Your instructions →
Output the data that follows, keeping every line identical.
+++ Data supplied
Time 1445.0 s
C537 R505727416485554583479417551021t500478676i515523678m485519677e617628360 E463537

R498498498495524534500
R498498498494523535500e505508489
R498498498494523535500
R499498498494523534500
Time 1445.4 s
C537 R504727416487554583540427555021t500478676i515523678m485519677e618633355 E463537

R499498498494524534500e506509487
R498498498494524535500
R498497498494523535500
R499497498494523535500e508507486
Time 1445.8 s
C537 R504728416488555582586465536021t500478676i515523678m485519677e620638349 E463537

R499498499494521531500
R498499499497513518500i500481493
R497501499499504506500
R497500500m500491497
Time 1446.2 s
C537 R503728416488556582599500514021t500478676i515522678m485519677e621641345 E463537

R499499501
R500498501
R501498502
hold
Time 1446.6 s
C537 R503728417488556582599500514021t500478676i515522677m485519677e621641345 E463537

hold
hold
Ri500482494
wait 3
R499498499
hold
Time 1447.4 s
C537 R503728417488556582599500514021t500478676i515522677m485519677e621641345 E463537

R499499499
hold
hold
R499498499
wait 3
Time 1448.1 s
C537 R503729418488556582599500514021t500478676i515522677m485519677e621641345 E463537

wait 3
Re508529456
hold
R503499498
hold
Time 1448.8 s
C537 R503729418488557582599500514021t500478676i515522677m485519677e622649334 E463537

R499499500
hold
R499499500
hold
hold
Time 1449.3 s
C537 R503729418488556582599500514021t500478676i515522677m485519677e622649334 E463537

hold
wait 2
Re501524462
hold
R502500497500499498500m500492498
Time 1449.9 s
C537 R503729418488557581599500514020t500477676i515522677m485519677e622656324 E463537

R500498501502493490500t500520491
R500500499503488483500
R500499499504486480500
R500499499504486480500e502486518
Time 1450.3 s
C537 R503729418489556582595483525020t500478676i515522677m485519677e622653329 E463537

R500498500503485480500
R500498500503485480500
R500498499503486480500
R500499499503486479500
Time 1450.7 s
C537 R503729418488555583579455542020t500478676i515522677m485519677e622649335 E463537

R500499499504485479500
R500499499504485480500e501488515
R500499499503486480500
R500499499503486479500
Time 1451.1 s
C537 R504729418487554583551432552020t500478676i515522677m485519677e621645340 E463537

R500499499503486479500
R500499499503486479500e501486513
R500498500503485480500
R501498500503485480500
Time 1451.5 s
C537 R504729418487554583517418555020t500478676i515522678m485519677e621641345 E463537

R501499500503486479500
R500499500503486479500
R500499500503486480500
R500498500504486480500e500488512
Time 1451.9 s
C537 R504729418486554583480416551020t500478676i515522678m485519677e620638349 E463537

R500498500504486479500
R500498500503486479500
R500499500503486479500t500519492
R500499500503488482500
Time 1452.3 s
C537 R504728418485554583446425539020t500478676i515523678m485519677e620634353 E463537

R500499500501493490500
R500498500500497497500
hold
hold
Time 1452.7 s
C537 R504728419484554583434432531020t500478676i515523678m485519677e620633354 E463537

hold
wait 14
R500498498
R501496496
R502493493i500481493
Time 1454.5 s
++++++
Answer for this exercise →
Time 1445.0 s
C537 R505727416485554583479417551021t500478676i515523678m485519677e617628360 E463537

R498498498495524534500
R498498498494523535500e505508489
R498498498494523535500
R499498498494523534500
Time 1445.4 s
C537 R504727416487554583540427555021t500478676i515523678m485519677e618633355 E463537

R499498498494524534500e506509487
R498498498494524535500
R498497498494523535500
R499497498494523535500e508507486
Time 1445.8 s
C537 R504728416488555582586465536021t500478676i515523678m485519677e620638349 E463537

R499498499494521531500
R498499499497513518500i500481493
R497501499499504506500
R497500500m500491497
Time 1446.2 s
C537 R503728416488556582599500514021t500478676i515522678m485519677e621641345 E463537

R499499501
R500498501
R501498502
hold
Time 1446.6 s
C537 R503728417488556582599500514021t500478676i515522677m485519677e621641345 E463537

hold
hold
Ri500482494
wait 3
R499498499
hold
Time 1447.4 s
C537 R503728417488556582599500514021t500478676i515522677m485519677e621641345 E463537

R499499499
hold
hold
R499498499
wait 3
Time 1448.1 s
C537 R503729418488556582599500514021t500478676i515522677m485519677e621641345 E463537

wait 3
Re508529456
hold
R503499498
hold
Time 1448.8 s
C537 R503729418488557582599500514021t500478676i515522677m485519677e622649334 E463537

R499499500
hold
R499499500
hold
hold
Time 1449.3 s
C537 R503729418488556582599500514021t500478676i515522677m485519677e622649334 E463537

hold
wait 2
Re501524462
hold
R502500497500499498500m500492498
Time 1449.9 s
C537 R503729418488557581599500514020t500477676i515522677m485519677e622656324 E463537

R500498501502493490500t500520491
R500500499503488483500
R500499499504486480500
R500499499504486480500e502486518
Time 1450.3 s
C537 R503729418489556582595483525020t500478676i515522677m485519677e622653329 E463537

R500498500503485480500
R500498500503485480500
R500498499503486480500
R500499499503486479500
Time 1450.7 s
C537 R503729418488555583579455542020t500478676i515522677m485519677e622649335 E463537

R500499499504485479500
R500499499504485480500e501488515
R500499499503486480500
R500499499503486479500
Time 1451.1 s
C537 R504729418487554583551432552020t500478676i515522677m485519677e621645340 E463537

R500499499503486479500
R500499499503486479500e501486513
R500498500503485480500
R501498500503485480500
Time 1451.5 s
C537 R504729418487554583517418555020t500478676i515522678m485519677e621641345 E463537

R501499500503486479500
R500499500503486479500
R500499500503486480500
R500498500504486480500e500488512
Time 1451.9 s
C537 R504729418486554583480416551020t500478676i515522678m485519677e620638349 E463537

R500498500504486479500
R500498500503486479500
R500499500503486479500t500519492
R500499500503488482500
Time 1452.3 s
C537 R504728418485554583446425539020t500478676i515523678m485519677e620634353 E463537

R500499500501493490500
R500498500500497497500
hold
hold
Time 1452.7 s
C537 R504728419484554583434432531020t500478676i515523678m485519677e620633354 E463537

hold
wait 14
R500498498
R501496496
R502493493i500481493
Time 1454.5 s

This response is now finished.